Facts: In 2024, Jane received an old baseball card worth $30,000 from her brother, Jim, as a gift. Jim has no reportable federal net long-term capital gain from this transaction or from any other source.
Result: Because the transaction results in no federal long-term capital gain, Jim has no capital gains excise tax liability from the gift.
Example 2: Expatriation.
Facts: In 2024, Zander properly had federal net long-term capital gain in the amount of $500,000. A portion, $100,000, is long-term capital gain recognized under I.R.C. § 877A(a) because Zander is expatriating.
Result: Long-term capital gain is recognized under I.R.C. § 877A(a) as a result of a deemed sale. Because $100,000 of Zander's gain is not the result of a sale or exchange of a capital asset, that portion is not included in Zander's measure of Washington capital gains. He should subtract $100,000 from his federal net long-term capital gain when calculating his Washington capital gains.
Example 3: Maturity of bonds.
Facts: In 2024, Zora had federal net long-term capital gain in the amount of $500,000. A portion, $100,000, is long-term capital gain recognized under I.R.C. § 1271 upon the retirement of bonds Zora had purchased at discount.

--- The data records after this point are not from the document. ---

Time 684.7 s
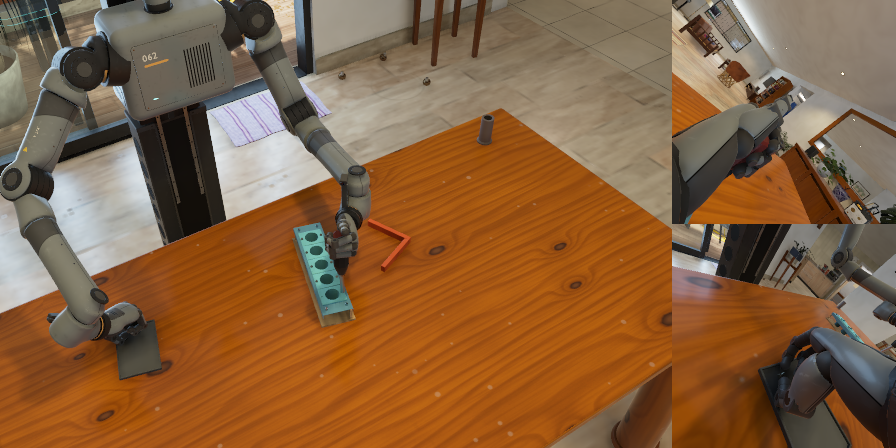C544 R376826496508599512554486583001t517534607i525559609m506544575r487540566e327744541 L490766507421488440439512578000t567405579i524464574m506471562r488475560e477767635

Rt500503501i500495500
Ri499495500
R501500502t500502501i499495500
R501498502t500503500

Result: Upon the retirement of the bonds, Zora receives cash and no longer holds the capital assets (i.e., the bonds). These circumstances indicate the transaction is an exchange for purposes of the capital gains excise tax, and Zora should include the long-term capital gain recognized from the bonds in her Washington capital gains amount.
Example 4: Excess partnership distribution.
Facts: In 2024, Zane had federal net long-term capital gain in the amount of $500,000. A portion, $100,000, is long-term capital gain recognized under I.R.C. § 731 because the partnership in which Zane is a partner distributed cash to him in an amount that exceeded Zane's basis in the partnership.
Result: The long-term capital gain that Zane recognizes from the excess distribution is not due to a sale or exchange of a capital asset. Therefore, Zane should subtract $100,000 from his federal net long-term capital gain when calculating his Washington capital gains.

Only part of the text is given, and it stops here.